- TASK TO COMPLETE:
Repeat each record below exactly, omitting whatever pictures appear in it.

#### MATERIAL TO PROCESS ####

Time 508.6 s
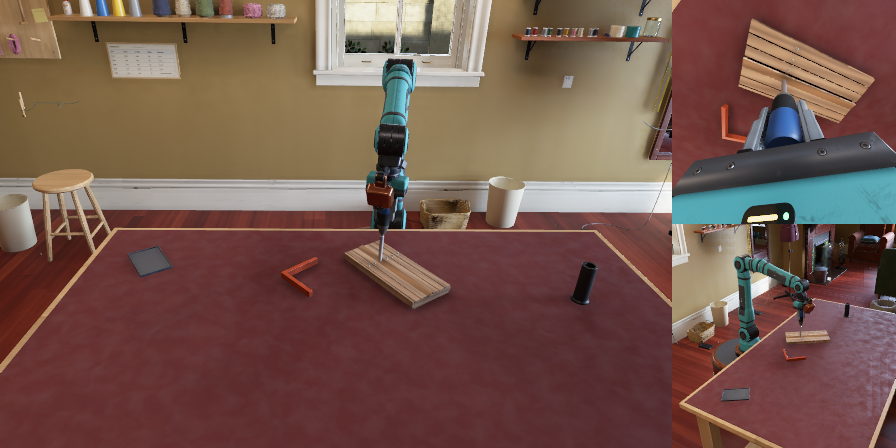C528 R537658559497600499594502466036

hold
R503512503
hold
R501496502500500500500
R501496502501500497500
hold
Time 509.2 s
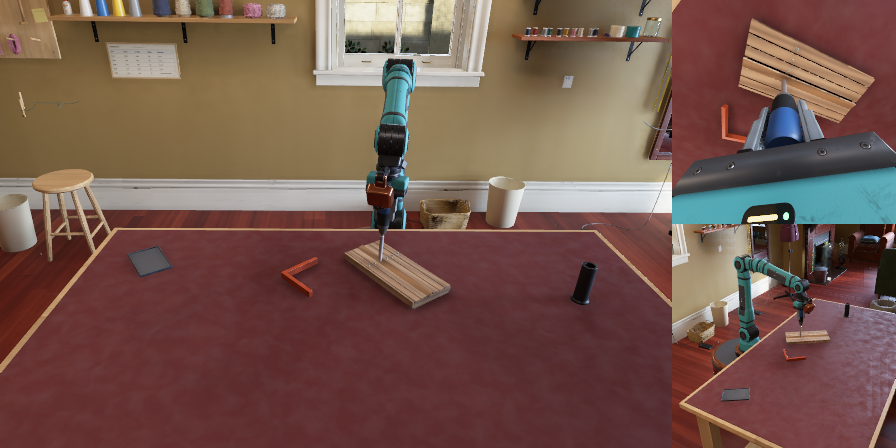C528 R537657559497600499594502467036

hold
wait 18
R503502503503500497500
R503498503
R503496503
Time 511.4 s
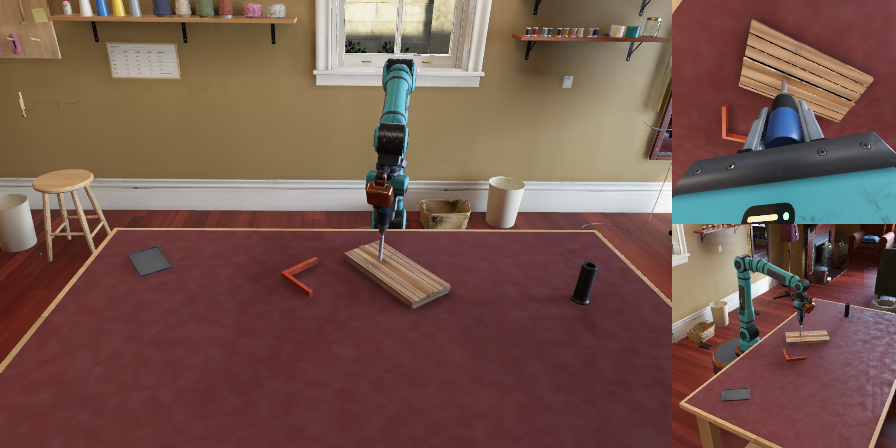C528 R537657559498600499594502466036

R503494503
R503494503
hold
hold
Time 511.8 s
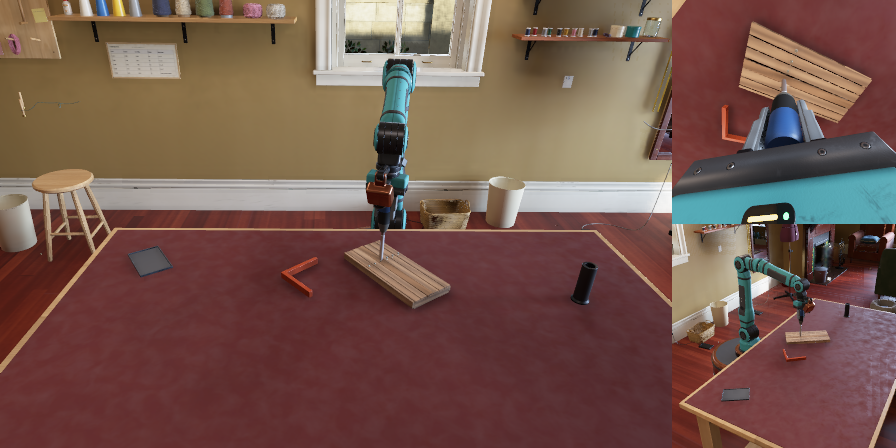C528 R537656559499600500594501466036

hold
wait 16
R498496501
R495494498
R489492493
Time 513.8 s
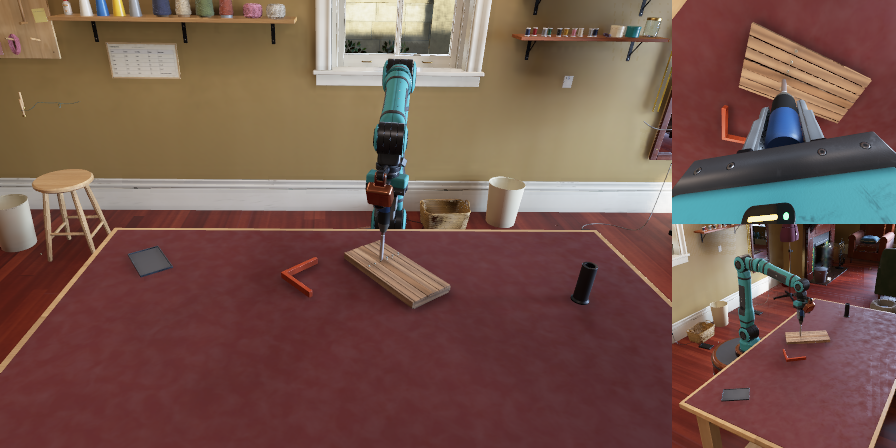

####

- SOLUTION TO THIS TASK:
Time 508.6 s
C528 R537658559497600499594502466036

hold
R503512503
hold
R501496502500500500500
R501496502501500497500
hold
Time 509.2 s
C528 R537657559497600499594502467036

hold
wait 18
R503502503503500497500
R503498503
R503496503
Time 511.4 s
C528 R537657559498600499594502466036

R503494503
R503494503
hold
hold
Time 511.8 s
C528 R537656559499600500594501466036

hold
wait 16
R498496501
R495494498
R489492493
Time 513.8 s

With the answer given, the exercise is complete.